では、第九回東方SSこんぺ、はっじまっるよー!!!
リコーダー
作品情報
作品集:
最新
投稿日時:
2010/10/09 00:00:33
更新日時:
2010/10/09 00:00:33
評価:
29/30
POINT:
156
1. 7 過剰 ■2010/11/07 00:10:13
そうきたかwww
2. 4 毒弾と変権 ■2010/11/07 00:44:49
SSの後半部分が、前半の心地よい程度に騒がしい雰囲気を台無しにしてしまったように感じた
動作や人物の表現の仕方は好きだったけど、自分が(勝手に)期待したものと違ったのは残念
しかし小町には三味線が似合うと思わされたのでこの点数で
3. 8 タカハウス ■2010/11/07 02:59:52
あちゃーなんというミス!
しかし小町の思いに感激しました。そんな小町に拍手を。
4. 4 名無し ■2010/11/07 04:33:26
作者特定余裕でした
5. 7 たおふこ ■2010/11/07 06:46:55
牽制SSwww
物語としてはあっさりすぎるけど、そこらへんも考慮してこの点数を。
6. 6 ノラ猫 ■2010/11/07 09:41:49
短いながらしっかりとまとまっていて面白かった。
ただもうちょっとアクセントが欲しかったところです。
7. 8 百円玉 ■2010/11/07 14:46:30
すげー。
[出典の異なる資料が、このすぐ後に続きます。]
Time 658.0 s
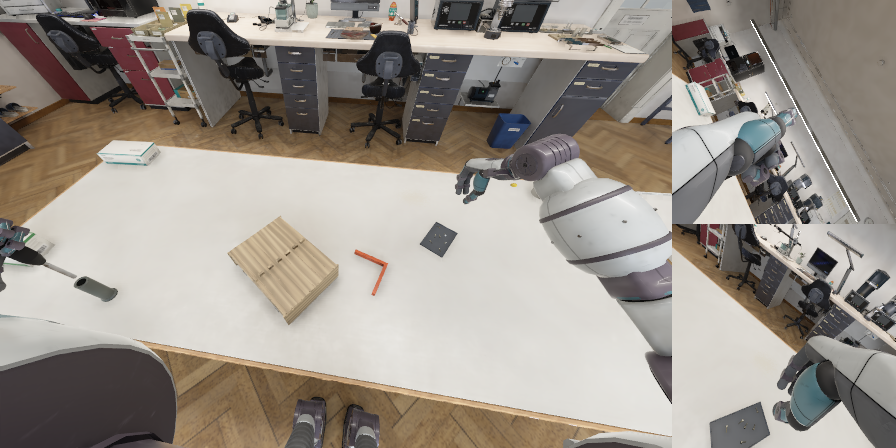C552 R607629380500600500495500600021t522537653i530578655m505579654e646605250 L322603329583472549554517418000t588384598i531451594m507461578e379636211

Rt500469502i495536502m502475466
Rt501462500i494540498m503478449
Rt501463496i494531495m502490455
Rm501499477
爆弾落としていきやがったw
大多数の人がこんぺの読み始めに訪れるであろうこの最速最下の作品。
それをこういう風に扱うなんて只者ではない感が。

彼岸組ということで、それらしい人情のお話し。
小町の譲れない想いが映姫の心にも届く。
勘違いがご愛嬌で、それをいつも通りにいなす映姫もまたご愛嬌。
でもその中に遊び心も取り入れるのはすごいと想います。
8. 4 fish ■2010/11/08 00:31:14
さらりと。
何だか作者さんのイメージ先行な小町がどんどん動いちゃってるなぁという感じもしましたが、ちょっと笑いました。
9. 7 ハー ■2010/11/09 15:03:10
にやっとしてしまった。間違えてたのね小町はw
10. 7 1896 ■2010/11/10 19:28:28
うっそー!?
11. 3 雑魚へぼ無能 ■2010/11/11 11:46:06
オチはよくある間違いだし早い段階でわかった
ただわかりやすいからこそ小町が指摘されるのを期待してにやにやしながら読めた
ただ最後の小町のセリフがなんだかういてる
とっても違和感
そんな感じ
12. フリーレス 名前が無い程度の能力 ■2010/11/12 01:36:14
まったく洒脱な御仁だ。でもこんな悪ふざけは大好きだぜ!
13. 2 パレット ■2010/11/19 23:50:53
 ウッソー
14. 5 さく酸 ■2010/11/25 20:26:56
開幕お疲れ様です。浄瑠璃と浄玻璃は私も間違えていた記憶が。
食事処で語っていた小町のかっこよさとオチのボケっぷりがいい感じの作品でした。
15. 2 B ■2010/11/27 12:42:42
一番手の任、ご苦労である!
景気付けの5点、といきたいところだが実際の東方キャラは文字より音声で触れる機会のほうが多いからその間違いをするのはおかしい!
2点だ!
16. 4 asp ■2010/11/29 10:43:53
勘違いしてる小町かわいい。いわゆる前フリにあたる小町と店主の会話がなかなか良かっただけに、「一発ネタ」で落ちたことが少しがっかりだったり。こういう勘違いって恥ずかしいよなあと想起。
17. 7 日比谷 ■2010/11/29 18:53:23
ええい、くだらん落ちだ
18. 8 みなも ■2010/11/30 17:15:55
おちもすてきですが、それまでの三味線の人情話
もほろりとしてすきでした。

すてきなまとまりのある話ありがとうございます。
19. 8 yunta ■2010/11/30 21:55:12
執筆お疲れ様でした!

真面目な小町と思いきや……綺麗なオチですなぁ
開幕に相応しい粋なSSでした。
20. 6 とんじる ■2010/12/02 14:09:01
 なんて下らない一発ネタww
 でも噴いてしまったので私の負けですね。ええ、浄瑠璃と浄玻璃は昔、間違えて覚えてました。
 ネタ以外の所でも、さらりとした何でもない描写が上手かった。だからこそオチとのギャップに笑ってしまった訳なんですが。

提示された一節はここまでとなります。